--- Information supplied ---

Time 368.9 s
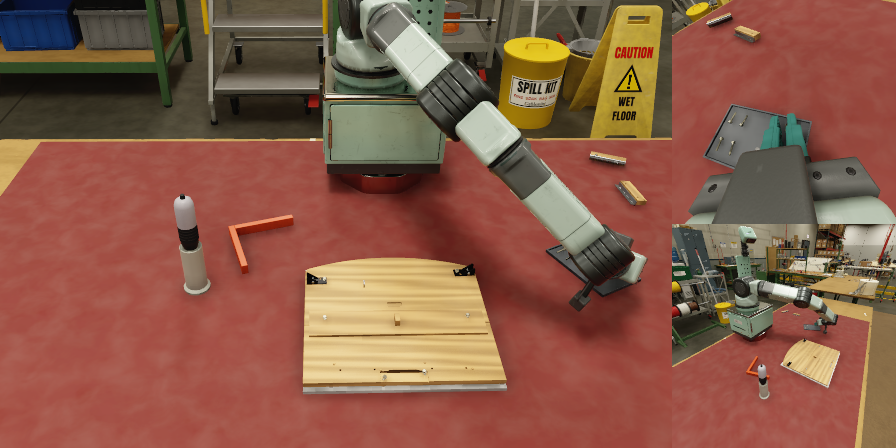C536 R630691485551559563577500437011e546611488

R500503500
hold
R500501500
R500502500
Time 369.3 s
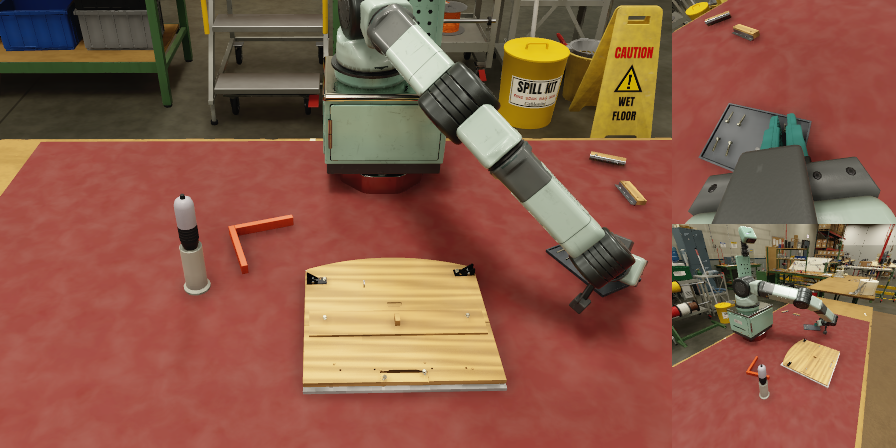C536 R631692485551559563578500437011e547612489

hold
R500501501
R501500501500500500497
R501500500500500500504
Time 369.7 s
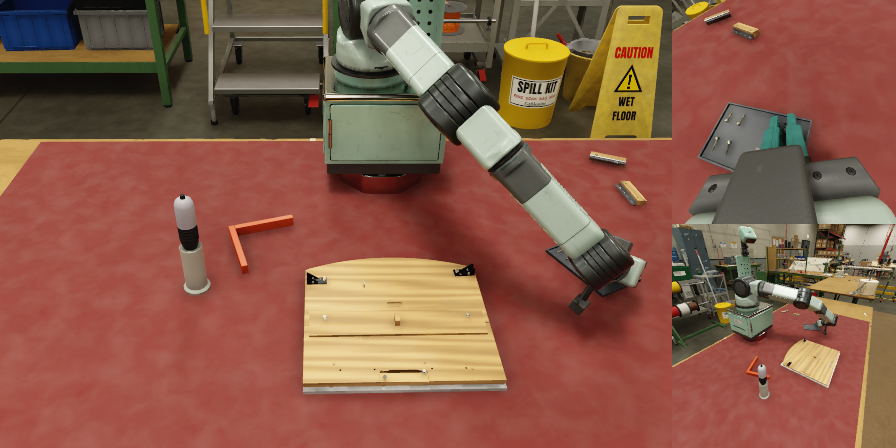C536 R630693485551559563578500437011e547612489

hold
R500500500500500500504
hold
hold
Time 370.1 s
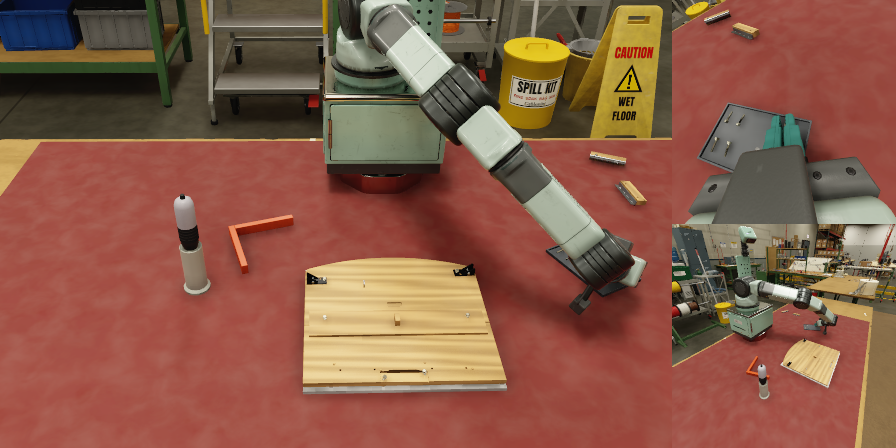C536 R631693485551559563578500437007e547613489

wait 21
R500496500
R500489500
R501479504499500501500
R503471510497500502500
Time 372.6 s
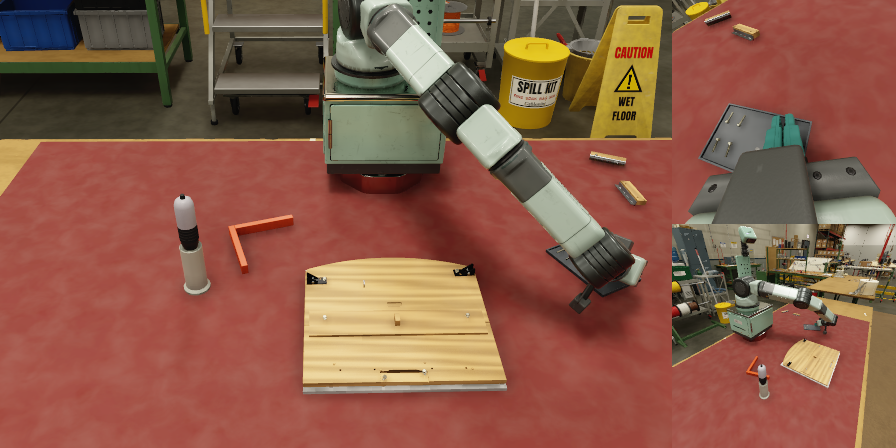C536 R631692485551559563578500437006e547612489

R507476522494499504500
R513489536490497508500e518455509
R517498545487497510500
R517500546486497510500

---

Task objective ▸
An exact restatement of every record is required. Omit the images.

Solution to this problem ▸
Time 368.9 s
C536 R630691485551559563577500437011e546611488

R500503500
hold
R500501500
R500502500
Time 369.3 s
C536 R631692485551559563578500437011e547612489

hold
R500501501
R501500501500500500497
R501500500500500500504
Time 369.7 s
C536 R630693485551559563578500437011e547612489

hold
R500500500500500500504
hold
hold
Time 370.1 s
C536 R631693485551559563578500437007e547613489

wait 21
R500496500
R500489500
R501479504499500501500
R503471510497500502500
Time 372.6 s
C536 R631692485551559563578500437006e547612489

R507476522494499504500
R513489536490497508500e518455509
R517498545487497510500
R517500546486497510500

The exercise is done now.